Can Therapy With TKIs for CML Ever Be Stopped?
Published Online: Thursday, March 21, 2013
Can tyrosine kinase inhibitor (TKI) therapy for chronic myelogenous leukemia (CML) ever be stopped—and if so, should it be stopped and what are the risks? Moshe Talpaz, MD, director of Translational Research at the University of Michigan Comprehensive Cancer Center, Alexander J. Trotman Professor, and associate chief of the Division of Hematology/Oncology at the University of Michigan, Ann Arbor, discussed these issues in a presentation at the 17th International Congress on Hematologic Malignancies.
The STIM trial looked at relapse-free survival after discontinuation of imatinib in a nonrandomized study in 100 patients with CML who had maintained complete molecular remission (CMR) for at least 2 years. At 12 months, the probability of persistent CMR in the 69 patients who had follow-up data available was 41% (95% CI, 29-52).
One limitation of STIM was that patients were not prospectively chosen, Talpaz said. In addition, some patients had received prior treatment with interferon, and some had not. Previous studies have demonstrated that some patients have excellent long-term outcomes even after interferon therapy is stopped. "But the take-home message here was that 39% of the patients did not relapse," Talpaz said. Patients who relapsed did so in the first 7 months, except for one patient who relapsed after 18 months. Talpaz stressed that more trials of the impact of stopping TKIs are needed before it can become standard practice.
Patients with a low Sokal risk score and who have had a longer duration of treatment with imatinib (>5 years) are more likely to remain in remission, Talpaz said. Studies are needed to better define the patient population that might do well when TKI therapy is stopped. A deep remission is important, he said, though it's likely not possible to completely eliminate all residual disease.
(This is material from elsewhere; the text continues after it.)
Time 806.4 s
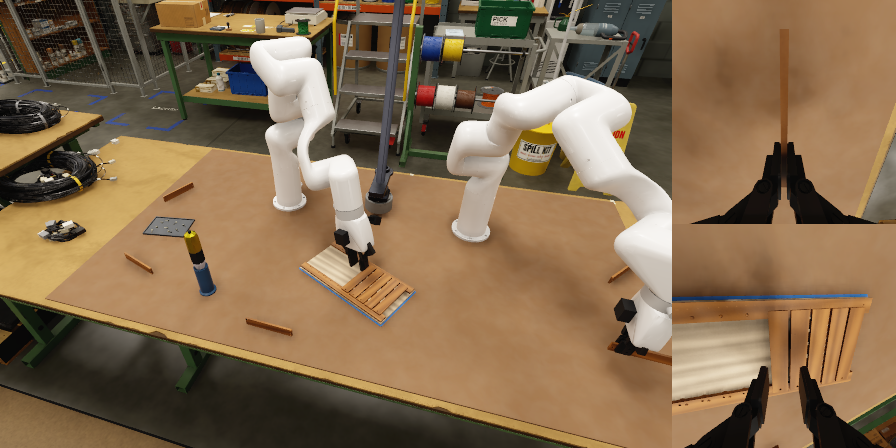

Talpaz also addressed whether TKI treatment should be stopped, discussing the clinical, adherence, and financial challenges associated with chronic TKI therapy. Studies of TKIs have noted a range of adverse effects, from edema, nausea, muscle cramps, and diarrhea, to symptomatic QT prolongation, and fluid retention. "Side effects can be sustained and can even appear as new while treatment goes on," Talpaz said.
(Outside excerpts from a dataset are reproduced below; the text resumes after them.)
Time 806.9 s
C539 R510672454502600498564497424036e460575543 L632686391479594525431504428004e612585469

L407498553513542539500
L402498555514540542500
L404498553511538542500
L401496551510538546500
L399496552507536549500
Emerging long-term toxicities include pleural effusion and pulmonary hypertension associated with dasatinib, and impaired glucose tolerance and vascular toxicities associated with nilotinib. For long-term treatment, clinicians will have to remain aware of and monitor for adverse reactions, Talpaz said.
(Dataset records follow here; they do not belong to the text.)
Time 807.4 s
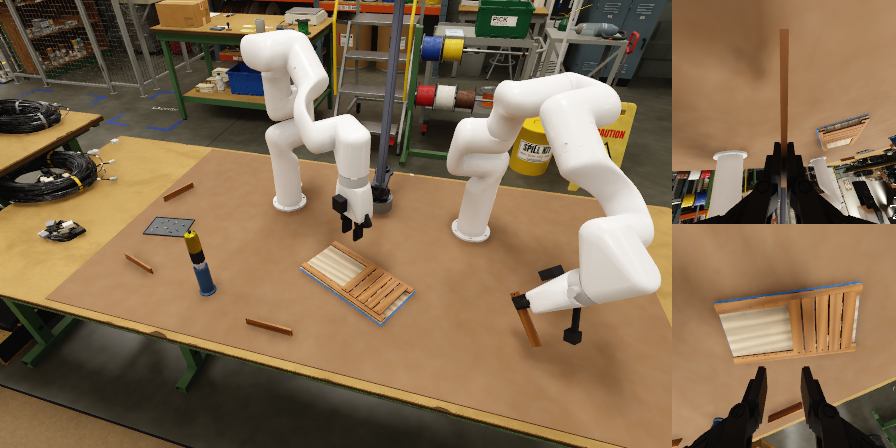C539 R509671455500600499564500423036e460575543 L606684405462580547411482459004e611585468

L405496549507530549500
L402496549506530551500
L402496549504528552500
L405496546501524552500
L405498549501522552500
Ten percent to 15% of patients in TKI clinical trials tend to drop out, primarily from side effects, Talpaz said, noting that patient adherence outside the setting of a clinical trial was likely to be even more of a challenge. TKI therapy also presents a financial burden for society, in that CML is a rare disease, but patients live for a long time with it and require expensive treatment—raising the issue of how society will pay for such long-term treatments.
Are there risks associated with stopping TKI therapy? "It's relatively safe if we do frequent testing and we catch the patient with early relapse and resume treatment," Talpaz said. "I don't think there's a risk of resistance. There is no theoretical buildup of resistance in short interruptions. However, treatment with TKIs does not cure CML." Resistant, or quiescent CML stem cells remain after treatment—they are not eliminated by TKIs, and there is a risk of progression.
TKIs may offer an operational cure, but we don't know the mechanisms via which the therapies achieve this, Talpaz said. "There is a stem cell dormancy, but we don't know why. It may be an effect on the stromal niche that supports the stem cell, it may be an immunologic effect."
"But, in conclusion, the risks associated with chronic treatment far outweigh the risks of treatment discontinuation," Talpaz said. "TKI discontinuation may have enormous benefit for quality of life and cost—that's my conclusion. But the takehome message is test it first in a study before we actually do it."